The program has also worked “to provide alternative means to transport an individual on a 5150 hold, rather than being handcuffed and placed in a patrol car,” Vander Veen’s report said. The team can have individuals transported via ambulance instead, and this has been the mode of transport for 60 percent of involuntary psychiatric holds within the program’s first four months, the report said.
“I’m very pleased,” Stark said in an interview with TSL. She sees responses to non-violent, non-criminal calls as “much better suited to mental health professionals, who have the requisite training, and can assist, because these are medical issues.”
Stark said she was hopeful about this initial change to Claremont’s social services institutions.
“Police officers are under a lot of strain and a lot of criticism is coming to that profession because they are not adequately equipped or trained … to go into mental health services, but it keeps landing on them,” Stark said.
Stark laid out two paths for addressing officers’ gaps on mental health issues.

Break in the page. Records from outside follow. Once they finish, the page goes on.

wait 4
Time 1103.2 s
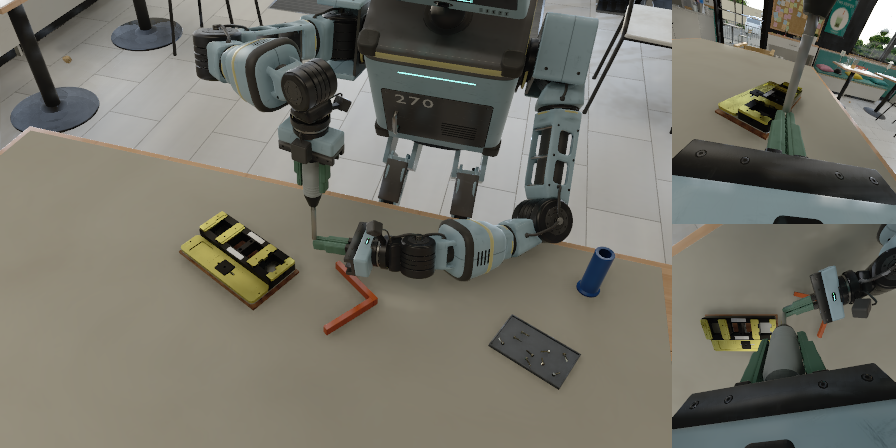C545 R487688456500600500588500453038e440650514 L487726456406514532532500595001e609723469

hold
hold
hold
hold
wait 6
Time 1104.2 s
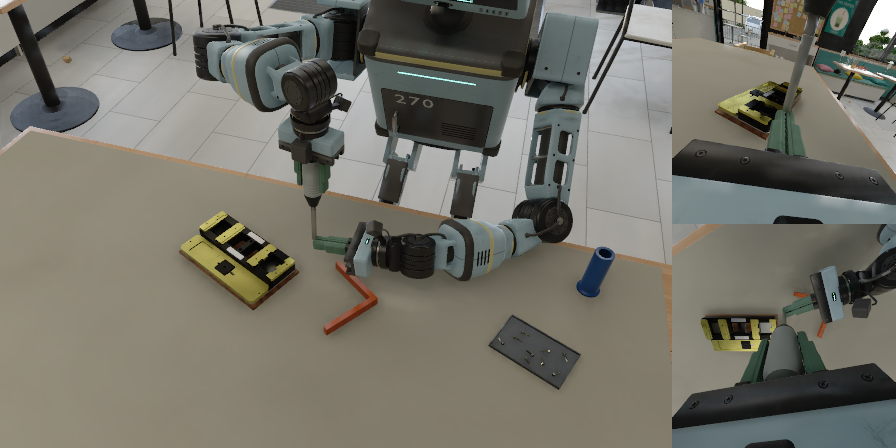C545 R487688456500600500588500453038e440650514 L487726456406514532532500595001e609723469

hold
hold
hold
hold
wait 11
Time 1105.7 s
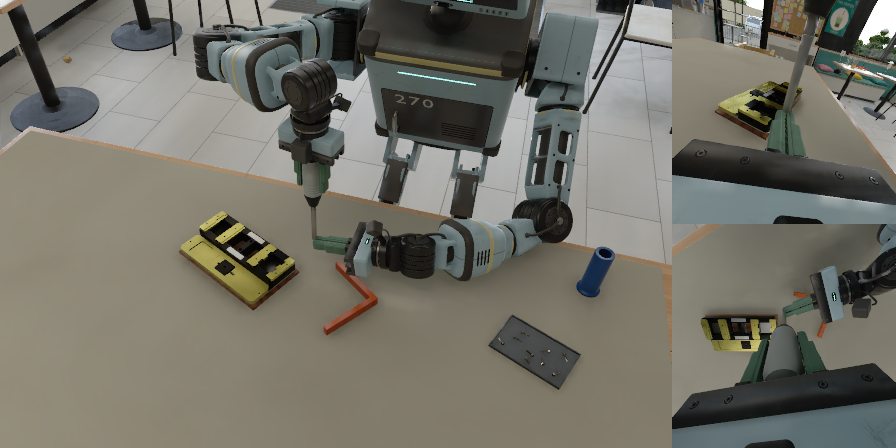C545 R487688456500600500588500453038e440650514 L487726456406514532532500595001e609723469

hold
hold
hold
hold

“We either need to broaden what ‘public safety’ means, and have it be ‘mental health, public safety,’” she said, “or we need to figure out a way that police officers aren’t addressing the complicated issues of addiction, mental illness, being unsheltered, and how those create a kind of chronic problem for some individuals.”
Kaia Smith SC ’23, who is on the leadership of Blend — Scripps’ mixed-race affinity group — expressed concern that a police officer accompanies PACT members on calls.

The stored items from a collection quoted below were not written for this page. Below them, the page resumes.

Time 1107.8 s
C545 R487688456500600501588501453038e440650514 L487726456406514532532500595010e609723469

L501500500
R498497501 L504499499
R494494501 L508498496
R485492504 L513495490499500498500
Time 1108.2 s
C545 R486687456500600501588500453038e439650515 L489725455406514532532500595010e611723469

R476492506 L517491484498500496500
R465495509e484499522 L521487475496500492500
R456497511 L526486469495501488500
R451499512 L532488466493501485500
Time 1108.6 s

Rather than keeping the PACT members safe, Smith said, “the presence of the police officer could create the danger because there’s a pre-existing, violent relationship between police and homeless communities and other communities that are likely to be affected.”
Smith said the most pressing issues for her are the end result of the program and, more generally, the distribution of public service resources.
“I think the biggest thing … is whether this is leading towards the expansion of the police in the incorporation of mental health services, or … towards mental health services replacing police response,” she said.
If mental health responses have to go through or are overseen by the police, Smith thinks “that’s kind of contributing to this system.”
PACT continues to be reviewed, Stark said, and students and residents can still contribute their input to shape how the program progresses.
“It’s exceptionally important to me that the people who come to study here know that they are living in a town that really cares about being a part of the future that they want to help lead,” she said.
And Smith hopes the 5Cs take advantage of their unique position to create change in Claremont.
“I definitely think the colleges could leverage their position in the community to demand bigger changes as well,” she said. “I also think that partnerships between the colleges and police have been and continue to be an issue for students, especially Black students on campus. That is not something [the] college administrations have reckoned with.”
Stark said she understands that students “want to see their world move in a certain direction.”
“I think that that is part of a huge asset for Claremont, because we want to also be that place,” she said. “We want to make the students feel proud that we are trying to be a part of the changes they want to see in the world.”